[Mesa-dev] [PATCH 3/6] radeonsi: skip TESSINNER/OUTER offchip stores if TES doesn't read them

Marek Olšák maraeo at gmail.com
Sun Feb 19 16:27:44 UTC 2017


From: Marek Olšák <marek.olsak at amd.com>

We were unconditionally storing these outputs, sometimes even one component
at a time, but apps never read them in TES.

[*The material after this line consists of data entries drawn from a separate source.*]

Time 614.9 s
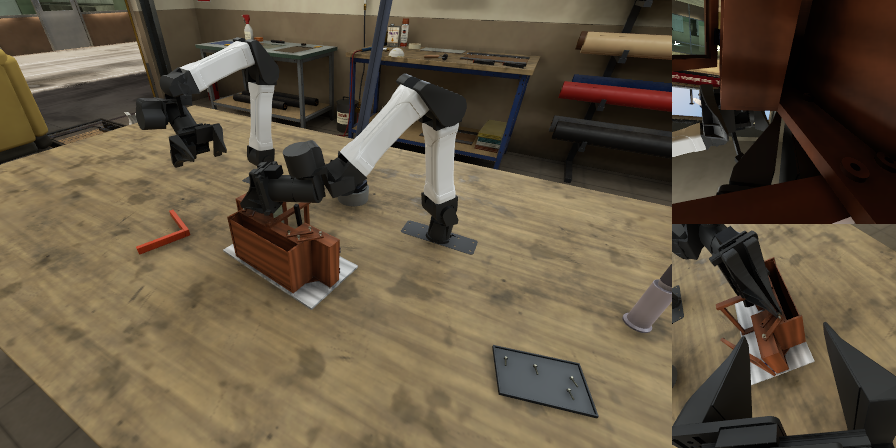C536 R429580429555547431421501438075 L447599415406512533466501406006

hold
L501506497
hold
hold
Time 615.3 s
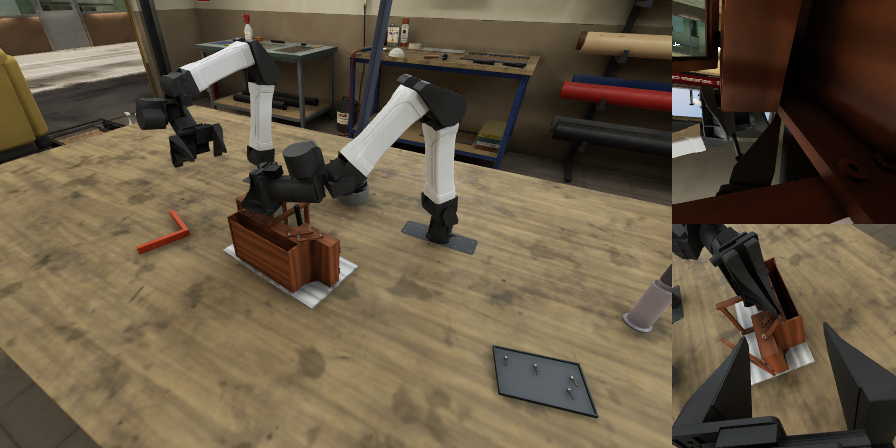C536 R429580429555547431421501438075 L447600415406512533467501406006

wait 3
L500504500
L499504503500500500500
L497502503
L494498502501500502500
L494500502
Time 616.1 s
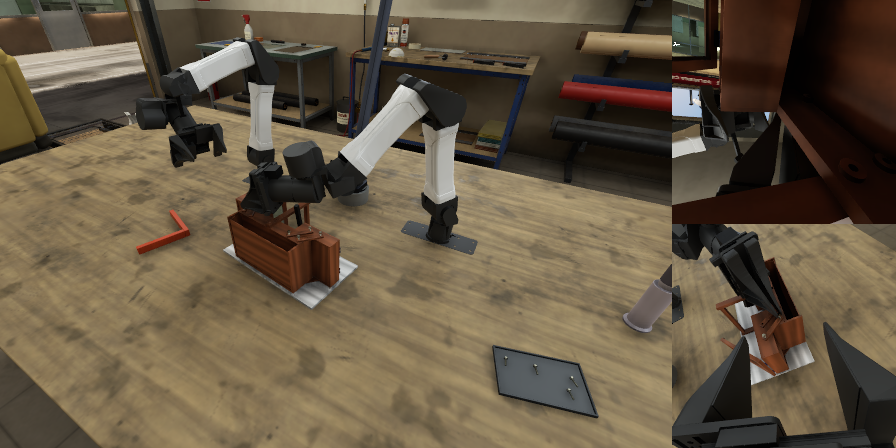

Move the TESSINNER/OUTER buffer stores into the TCS epilog where we can
easily disable them on demand.
---
 src/gallium/drivers/radeonsi/si_shader.c        | 89 ++++++++++++++++++++-----
 src/gallium/drivers/radeonsi/si_shader.h        |  1 +
 src/gallium/drivers/radeonsi/si_state_shaders.c |  2 +
 3 files changed, 77 insertions(+), 15 deletions(-)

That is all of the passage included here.